In pixelated STEM, a sample is scanned with a focused electron beam, and a full image of the transmitted beam is recorded for each scan position. The result is a four-dimensional data hypercube. This application can generate tremendous amounts of data from high-resolution scans with a high-speed high-resolution detector.

The project started in the beginning of 2018 and is currently attracting more and more users because it is orders of magnitude faster and more scalable than established solutions.

Working on LiberTEM will give you experience in developing distributed systems for high-performance data processing with Python. You can learn how to profile an application and optimize performance in a targeted way. See Performance for benchmarking results. LiberTEM has its roots in electron microscopy, but can be adopted for other tasks that involve high-throughput data-parallel processing of very large binary data sets.
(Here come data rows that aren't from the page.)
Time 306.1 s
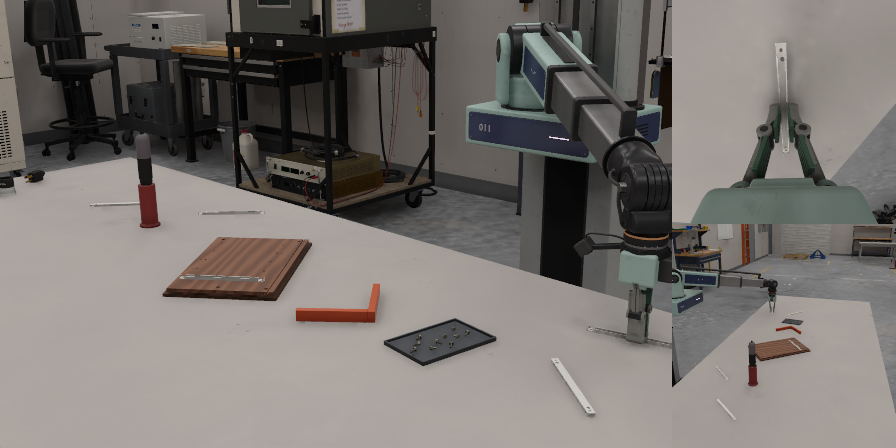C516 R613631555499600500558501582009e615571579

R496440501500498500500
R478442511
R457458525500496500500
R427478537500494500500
Envisioned future architecture of LiberTEM

LiberTEM currently implements distributed offline data processing as shown on the right of this figure, and is designed to be extended to high-throughput distributed live data processing as illustrated on the left.

If you work on our GUI, you’ll learn how a responsive web application for big data analytics can be built with a front-end based on TypeScript, React and Redux, and an asynchronous Python back-end based on Tornado and dask.distributed.
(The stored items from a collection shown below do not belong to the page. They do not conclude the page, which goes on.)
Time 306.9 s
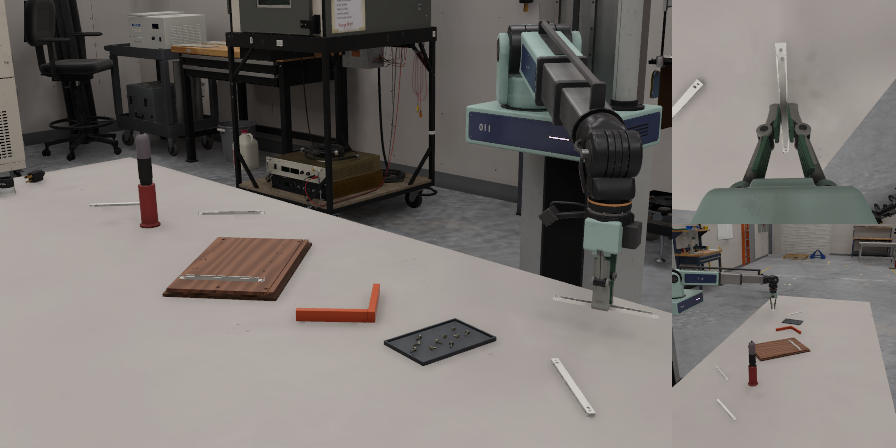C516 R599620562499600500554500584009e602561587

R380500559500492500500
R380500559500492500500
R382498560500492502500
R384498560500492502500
Working on the application side will give you experience in Python-based big data analytics of large-scale binary data sets with a focus on imaging, physics and materials science with industry-leading throughput and efficiency.

About us

Alex is an experienced software engineer, systems administrator, Python programmer, web developer, and expert on profiling and performance optimization. He focuses on the implementation side of LiberTEM.

Dieter has an interdisciplinary background in materials science, computer science, product development, product management and business administration. He is taking care of the application and business side of LiberTEM.

We’d be happy to share our experience with you!

How to reach us

The easiest path is our Gitter channel: https://gitter.im/LiberTEM/Lobby

E-Mail: Dieter Weber Alexander Clausen

Just drop a message! We are based in Germany (UTC+1 / UTC+2) and are generally active during normal working hours.

Getting started

If you have questions, please ask freely: Supporting users and contributors has a high priority for us and your questions help us improve our documentation.

Installation

Please see our Installation instructions for details! Forking our repository, cloning the fork and Installing from a git clone are the recommended setup if you will be contributing significant amounts of code. Our Contributing page has some information that can help you get started with development.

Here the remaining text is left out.